Epilogue #2

Edward shook Hugo’s hand. The grip lasted longer than usual.

“Well done, Hugo.”

“I had some help.”

“I should hope so.”

Oliver appeared at Hugo’s elbow. “Does this mean I am getting a cousin?”

“It does.”

“Can I teach him or her to fence?”

“When he or she is old enough, yes.”

“Can I teach it now?”

“The child has not been born yet, Oliver.”

“I could practice on Jane.”

“You will not practice on Jane,” Sophia called from across the lawn.

Aunt Margaret remained in her chair. She had not moved. She had not spoken. She held her opera glasses in one hand and her wine in the other, and when Lily crossed the garden to her, she looked up with blue eyes that were bright, fierce, and full.

“Aunt Margaret?”

“I am not crying.”

“I did not say you were.”

“Good. Because I am not. I have not cried since 1804, and a grandniece or grandnephew will not change that.” She set down her glasses and took Lily’s hands. “Your mother is going to knit. Do you understand that? She is going to knit for months. We will all drown in wool.”

Lily laughed. Aunt Margaret squeezed her hands and pulled her down and pressed a kiss on her forehead, dry, firm, and carrying sixty years of love compressed into a single gesture.

“You have done well,” Aunt Margaret whispered. “Both of you.”

The afternoon softened.

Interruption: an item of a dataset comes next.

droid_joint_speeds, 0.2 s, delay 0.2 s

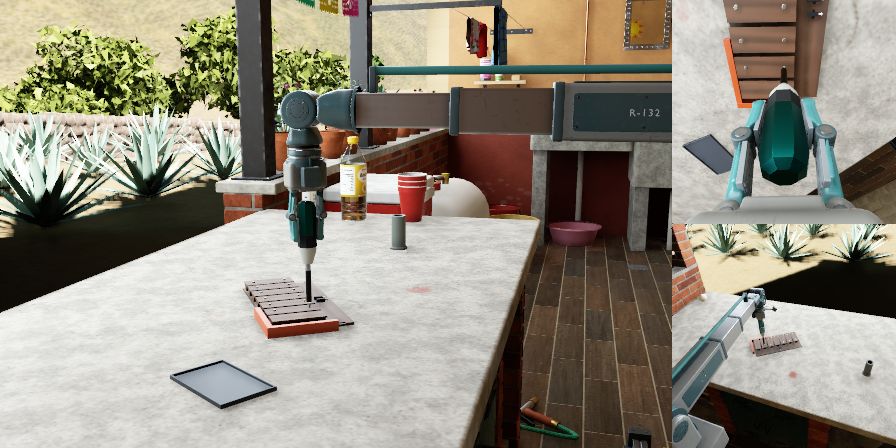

The congratulations settled into the comfortable rhythm of a family that had absorbed its news and was now returning to the serious business of cake and conversation and children.

Lady Brimsey commandeered Thomas for a tour of the rose arbor, narrating the names of every bloom to a toddler who responded by attempting to eat a peony.

Lord Brimsey followed, pruning shears in hand, radiating quiet joy.

Sophia gathered Jane from wherever she had most recently climbed and settled on the blanket with her proofs.

Margaret refilled her wine and resumed her surveillance of the grounds through her new opera glasses.

Hugo drifted toward the lake path, and a moment later, Edward rose from the bench and followed him.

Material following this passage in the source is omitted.